Many PVC processors remember problematic runs using second-choice stabilizers—brittle profiles, rapid yellowing, high scrap rates, or the sudden appearance of dots and gels after a change in feedstock. Our own operators and technical advisors often field urgent calls after a competitor’s batch has caused a costly shutdown or customer rejection. With SBM, we see plant teams regain control over process drift and recover more grade-A material.
Plant managers are wary of switching stabilizer chemistry without proof of field performance. Long-term relationships built over years of collaborative testing and fine-tuning batch schedules have established trust. We bring batch-level traceability and supply chain transparency alongside the product, supporting uninterrupted production.
Seasoned operators and plant supervisors recognize the importance of local, fast support. Our field applications engineers hold years of experience across calendering, injection molding, and extrusion, and offer training on dosing strategies, troubleshooting, and transition planning when switching stabilizer systems. No outside consultants or resellers getting in the way—just direct answers based on plant realities and past experience.
In partnership with our development chemists, we support real-world trials with stepwise adjustment to formulation ratios, allowing processors to fine-tune performance for specialized product lines—whether it’s high-clarity films, reinforced profiles, or technically demanding cable sheathing.
Supply interruptions aggravate production managers, particularly during seasonal peaks. Our in-house logistics team has invested in secure, moisture-resistant packaging that meets plant handling needs for both small and large users. Durable packaging and robust labeling systems cut down time spent at incoming inspection and support audit compliance.

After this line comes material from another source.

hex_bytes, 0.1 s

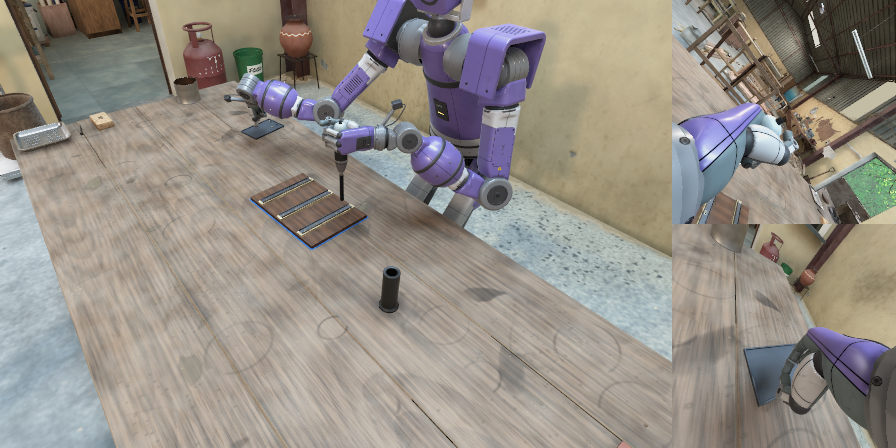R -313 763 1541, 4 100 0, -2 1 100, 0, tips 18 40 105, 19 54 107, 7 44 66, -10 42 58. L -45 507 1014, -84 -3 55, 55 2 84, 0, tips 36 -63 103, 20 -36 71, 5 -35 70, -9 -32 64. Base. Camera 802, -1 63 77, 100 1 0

Warehouse staff provide feedback to R&D, influencing changes in particle size, packaging, and handling protocol improvements, always working to align with what works on the shop floor.
Over time, every chemical manufacturer faces pressure to keep pace with plant requirements and changing regulations worldwide. SBM remains at the core of our innovation roadmaps. Our lab teams study interaction with other additives—lubricants, impact modifiers, and colorants—to anticipate new application fields, such as medical-grade or halogen-free wire and cable.
We have shared data at technical conferences showing how SBM supports new product lines that meet both performance and compliance standards, moving away from heavy metal compounds. That didn’t happen overnight: it took years working side by side with users in production plants, learning what can go wrong and ironing out handling concerns batch by batch.
Years in the chemical business bring perspective. Our teams have witnessed the pitfalls of lopsided cost-cutting or rushing into market-fresh additives not backed by robust supply chains. With SBM, focus remains on constant lab testing, direct process optimization, and field validation—making sure what works on paper also works in production. Our support includes ongoing collaboration with processors’ QA, procurement, and shift supervisors, aiming for production lines that run smoother, cleaner, and more predictably, even under challenging conditions. The relationship between manufacturer and processor deepens over cycles of troubleshooting and shared success.
Every drum of SBM that leaves our facility carries the weight of our experience. Our internal controls, process safety culture, and deep connection to the production floor drive us to develop, supply, and support stabilizers that truly meet plant-level needs. Through steady feedback, continuous improvement, and unfiltered plant data, we have built an additive that stands up to the reality of modern PVC processing pressures. As manufacturing grows more complex and regulatory standards rise ever higher, our commitment stands—in reliability, technical support, and an open flow of knowledge from lab bench through to finished goods.